Rimangono splendidi fotogrammi passati alla storia: Fay Wray strillante prima legata ad un palo e poi nella mano chiusa di (Dio) Kong, la lotta mitologica con il t-rex e poi con il serpentone (diavolo), il faccione del gorilla che osserva da vicino la sua bella, la scalata dell’ Empire State Building (davvero magnifica!), la lotta con gli aerei da guerra con le soggettive alternate dello scimmione e degli aeroplani (piccola curiosità: alla guida ci sono Schoedsack e Cooper), l’ espressione triste di Kong ferito mentre posa Anna e la carezza per l’ ultima volta e la caduta finale della bestia.
Rimane persino una scena che nessuno ha mai visto in cui gli uomini fatti cadere da Kong in un precipizio vengono mangiati da ragni giganti (Cooper decise di eliminarla dopo le urla alla prima proiezione e solo Jackson saprà restituirci la scena più di mezzo secolo più tardi).
Rimangono stralci di dialoghi ripresi milioni di volte:
“Se la bellezza vi strega”, sostiene Denham prima di incontrare Kong, “La bestia diventa docile”.
“Kong, l’ ottava meraviglia del mondo!” annuncia ancora il regista presentando il gorilla imprigionato al mondo intero.

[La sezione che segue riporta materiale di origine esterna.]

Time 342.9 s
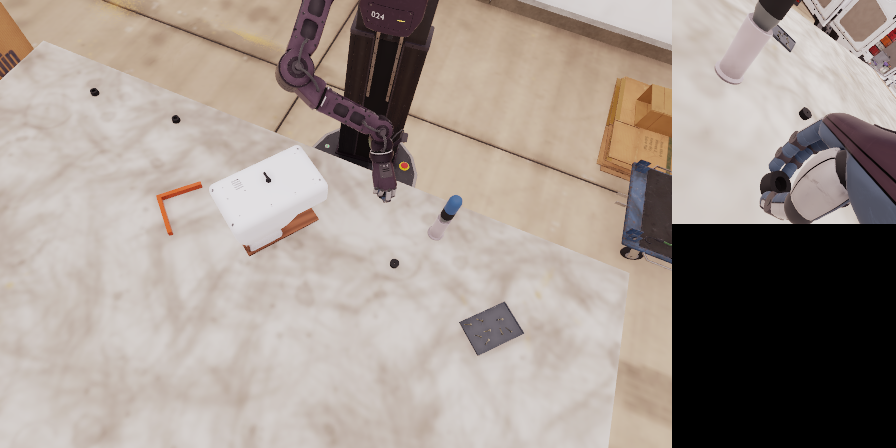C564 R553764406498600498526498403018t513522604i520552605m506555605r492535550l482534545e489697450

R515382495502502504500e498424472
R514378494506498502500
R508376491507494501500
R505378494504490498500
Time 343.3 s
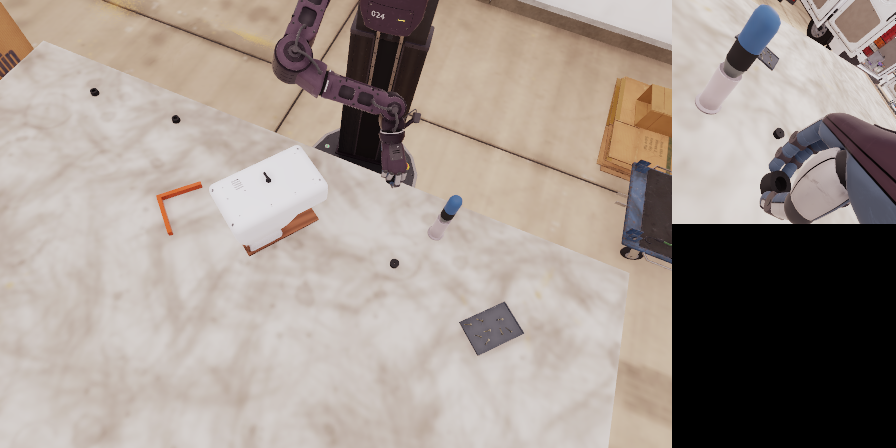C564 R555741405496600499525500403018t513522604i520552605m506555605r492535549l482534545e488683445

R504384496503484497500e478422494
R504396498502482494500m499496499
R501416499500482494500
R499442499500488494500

“Allora Denham gli aeroplani ce l’ hanno fatta eh?” Chiede infine un amico al regista dopo la caduta di Kong dal grattacielo ricevendo una delle risposte più famose di ogni tempo: “Oh no, non sono stati loro. È stata la bella che ha sconfitto la bestia!”
Rimane un ruggito che ha fatto storia ottenuto registrando al contrario una fusione di quello di un leone e di una tigre abbassato di un’ ottava.
Rimane la tecnica della stop- motion di Willis O’ Brien utilizzata qui per la seconda volta dopo “Il mondo perduto” in grande stile.
Rimane un film straordinario che rubacchia qualche idea a “Il mondo perduto” (in particolare il fatto che si decida di trasportare Kong in città e la successiva furia dello scimmione) e che condivide il set (oltre al regista Schoedsack e a buona parte del cast) con il contemporaneo “La pericolosa partita” (in particolare si ricorda il tronco sdraiato su cui Kong cattura e uccide alcuni uomini) ma che sa regalare momenti davvero straordinari e indimenticabili che entrano di diritto nella storia del cinema mondiale.
Rimane King Kong.
REGIA: Ernest B. Schoedsack, Merian C. Cooper
ANNO: 1933
GENERE: Fantastico, avventura
VOTO: 9, 5 (per l’ idea non proprio originalissima dato che l’ influenza de “Il mondo perduto” si sente molto).
CONSIGLIATO A CHI: vuole poter dire di aver visto un classico immortale
QUANTO POTREBBERO FARVI RIDERE I MODELLINI DI KING KONG SE NON CI SIETE ABITUATI: 10. Se poi però tra 100 anni i vostri nipoti rideranno degli effetti digitali del Kong di Jackson (cosa che molto probabilmente avverrà) non lamentatevi!